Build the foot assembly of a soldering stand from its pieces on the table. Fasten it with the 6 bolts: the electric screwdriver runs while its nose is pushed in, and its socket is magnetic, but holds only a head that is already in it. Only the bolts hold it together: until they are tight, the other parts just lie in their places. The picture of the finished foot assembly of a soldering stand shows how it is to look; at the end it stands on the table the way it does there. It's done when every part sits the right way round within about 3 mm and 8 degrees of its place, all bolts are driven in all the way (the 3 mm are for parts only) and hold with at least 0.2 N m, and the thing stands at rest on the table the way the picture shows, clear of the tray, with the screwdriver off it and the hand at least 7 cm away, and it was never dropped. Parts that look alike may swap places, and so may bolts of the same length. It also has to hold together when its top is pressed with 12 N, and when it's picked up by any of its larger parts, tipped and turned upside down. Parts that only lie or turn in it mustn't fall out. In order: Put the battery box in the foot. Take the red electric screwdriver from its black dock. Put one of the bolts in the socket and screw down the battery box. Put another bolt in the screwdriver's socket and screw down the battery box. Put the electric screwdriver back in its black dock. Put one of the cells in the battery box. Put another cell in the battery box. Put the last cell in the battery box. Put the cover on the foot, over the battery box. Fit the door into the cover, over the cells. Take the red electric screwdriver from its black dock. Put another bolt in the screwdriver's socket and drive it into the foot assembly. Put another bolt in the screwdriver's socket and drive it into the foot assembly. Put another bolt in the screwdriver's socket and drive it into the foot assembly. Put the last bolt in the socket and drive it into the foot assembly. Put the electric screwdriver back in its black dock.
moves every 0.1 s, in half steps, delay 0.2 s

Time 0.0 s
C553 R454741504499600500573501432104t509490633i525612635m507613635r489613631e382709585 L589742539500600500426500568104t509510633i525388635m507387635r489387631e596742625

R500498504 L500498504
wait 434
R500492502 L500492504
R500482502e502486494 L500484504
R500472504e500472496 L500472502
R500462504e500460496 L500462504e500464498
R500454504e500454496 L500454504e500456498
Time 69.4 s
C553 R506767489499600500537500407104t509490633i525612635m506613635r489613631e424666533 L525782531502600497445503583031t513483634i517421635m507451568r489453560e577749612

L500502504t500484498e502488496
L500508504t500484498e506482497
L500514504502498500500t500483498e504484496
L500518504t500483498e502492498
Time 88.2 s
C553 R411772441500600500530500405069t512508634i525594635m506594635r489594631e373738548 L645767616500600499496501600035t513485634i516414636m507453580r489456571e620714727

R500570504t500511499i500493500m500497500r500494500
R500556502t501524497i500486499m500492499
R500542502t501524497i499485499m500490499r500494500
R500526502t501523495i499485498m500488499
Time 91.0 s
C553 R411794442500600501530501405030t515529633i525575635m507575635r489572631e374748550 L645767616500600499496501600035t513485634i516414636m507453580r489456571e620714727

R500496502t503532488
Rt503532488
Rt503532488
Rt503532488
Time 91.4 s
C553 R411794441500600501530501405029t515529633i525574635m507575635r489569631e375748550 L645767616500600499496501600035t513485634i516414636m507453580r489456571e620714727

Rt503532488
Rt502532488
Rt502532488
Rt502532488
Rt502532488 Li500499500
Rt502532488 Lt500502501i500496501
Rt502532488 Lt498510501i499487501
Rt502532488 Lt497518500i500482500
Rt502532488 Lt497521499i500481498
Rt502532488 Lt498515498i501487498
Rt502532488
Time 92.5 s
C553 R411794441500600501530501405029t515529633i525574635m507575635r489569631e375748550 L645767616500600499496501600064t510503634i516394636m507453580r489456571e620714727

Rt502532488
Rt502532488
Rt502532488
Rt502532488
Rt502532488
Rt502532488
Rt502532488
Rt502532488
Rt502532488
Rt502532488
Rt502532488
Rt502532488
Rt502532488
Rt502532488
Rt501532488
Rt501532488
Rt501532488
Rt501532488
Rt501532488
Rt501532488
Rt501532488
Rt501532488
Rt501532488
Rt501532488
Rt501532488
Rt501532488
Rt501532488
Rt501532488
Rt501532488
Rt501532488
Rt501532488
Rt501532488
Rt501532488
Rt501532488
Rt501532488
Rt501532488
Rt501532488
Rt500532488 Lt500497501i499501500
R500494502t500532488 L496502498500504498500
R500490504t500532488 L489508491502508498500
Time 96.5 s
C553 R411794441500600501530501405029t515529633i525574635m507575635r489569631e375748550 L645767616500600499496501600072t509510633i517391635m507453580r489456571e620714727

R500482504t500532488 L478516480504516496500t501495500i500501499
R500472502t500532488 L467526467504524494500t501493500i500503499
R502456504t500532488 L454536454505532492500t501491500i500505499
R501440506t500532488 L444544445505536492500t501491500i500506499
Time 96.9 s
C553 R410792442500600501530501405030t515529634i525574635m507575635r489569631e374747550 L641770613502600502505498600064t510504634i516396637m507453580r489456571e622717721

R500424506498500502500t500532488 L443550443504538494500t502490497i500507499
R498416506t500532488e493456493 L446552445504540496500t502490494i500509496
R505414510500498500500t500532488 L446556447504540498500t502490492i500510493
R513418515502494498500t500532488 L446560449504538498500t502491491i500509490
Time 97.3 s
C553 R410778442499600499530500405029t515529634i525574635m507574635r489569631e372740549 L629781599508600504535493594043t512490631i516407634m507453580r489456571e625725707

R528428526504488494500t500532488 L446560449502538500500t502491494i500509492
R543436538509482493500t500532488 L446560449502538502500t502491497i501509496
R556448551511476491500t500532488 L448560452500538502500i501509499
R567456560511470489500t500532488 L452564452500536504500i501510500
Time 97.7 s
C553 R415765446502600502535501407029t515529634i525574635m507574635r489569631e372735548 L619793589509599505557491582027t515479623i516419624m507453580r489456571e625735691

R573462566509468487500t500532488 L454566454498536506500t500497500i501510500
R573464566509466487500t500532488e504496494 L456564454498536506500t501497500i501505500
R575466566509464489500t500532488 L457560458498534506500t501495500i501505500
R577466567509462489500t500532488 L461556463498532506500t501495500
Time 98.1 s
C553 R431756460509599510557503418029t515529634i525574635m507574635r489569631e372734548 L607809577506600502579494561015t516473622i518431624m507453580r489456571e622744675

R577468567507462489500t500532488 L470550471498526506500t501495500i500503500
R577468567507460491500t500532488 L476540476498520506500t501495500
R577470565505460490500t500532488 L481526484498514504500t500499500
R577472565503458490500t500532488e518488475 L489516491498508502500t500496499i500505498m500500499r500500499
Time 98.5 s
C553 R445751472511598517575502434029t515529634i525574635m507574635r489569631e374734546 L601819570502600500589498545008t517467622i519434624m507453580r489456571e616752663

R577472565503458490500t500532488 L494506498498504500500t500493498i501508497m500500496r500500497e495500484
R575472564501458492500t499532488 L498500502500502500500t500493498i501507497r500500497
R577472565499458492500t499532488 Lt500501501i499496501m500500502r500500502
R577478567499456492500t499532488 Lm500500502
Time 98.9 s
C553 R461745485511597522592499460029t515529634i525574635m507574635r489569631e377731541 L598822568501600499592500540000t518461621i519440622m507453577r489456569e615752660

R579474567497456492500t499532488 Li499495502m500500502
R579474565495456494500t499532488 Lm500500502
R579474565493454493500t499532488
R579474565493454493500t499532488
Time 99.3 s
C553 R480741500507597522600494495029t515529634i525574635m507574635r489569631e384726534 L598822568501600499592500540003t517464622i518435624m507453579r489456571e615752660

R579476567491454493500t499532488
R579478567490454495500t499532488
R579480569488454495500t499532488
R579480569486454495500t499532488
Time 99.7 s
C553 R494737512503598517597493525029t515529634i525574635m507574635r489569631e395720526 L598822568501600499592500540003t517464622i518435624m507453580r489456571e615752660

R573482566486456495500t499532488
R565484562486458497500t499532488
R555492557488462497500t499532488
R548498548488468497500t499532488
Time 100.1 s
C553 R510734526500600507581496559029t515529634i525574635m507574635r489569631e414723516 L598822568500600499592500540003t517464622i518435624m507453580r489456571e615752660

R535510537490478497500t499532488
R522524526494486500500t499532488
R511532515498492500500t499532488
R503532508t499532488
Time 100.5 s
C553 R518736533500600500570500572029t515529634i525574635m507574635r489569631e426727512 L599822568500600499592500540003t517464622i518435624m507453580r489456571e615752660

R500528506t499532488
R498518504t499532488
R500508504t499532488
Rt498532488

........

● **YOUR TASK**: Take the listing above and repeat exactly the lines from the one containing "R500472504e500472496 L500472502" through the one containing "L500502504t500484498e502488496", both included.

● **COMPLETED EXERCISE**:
R500472504e500472496 L500472502
R500462504e500460496 L500462504e500464498
R500454504e500454496 L500454504e500456498
Time 69.4 s
C553 R506767489499600500537500407104t509490633i525612635m506613635r489613631e424666533 L525782531502600497445503583031t513483634i517421635m507451568r489453560e577749612

L500502504t500484498e502488496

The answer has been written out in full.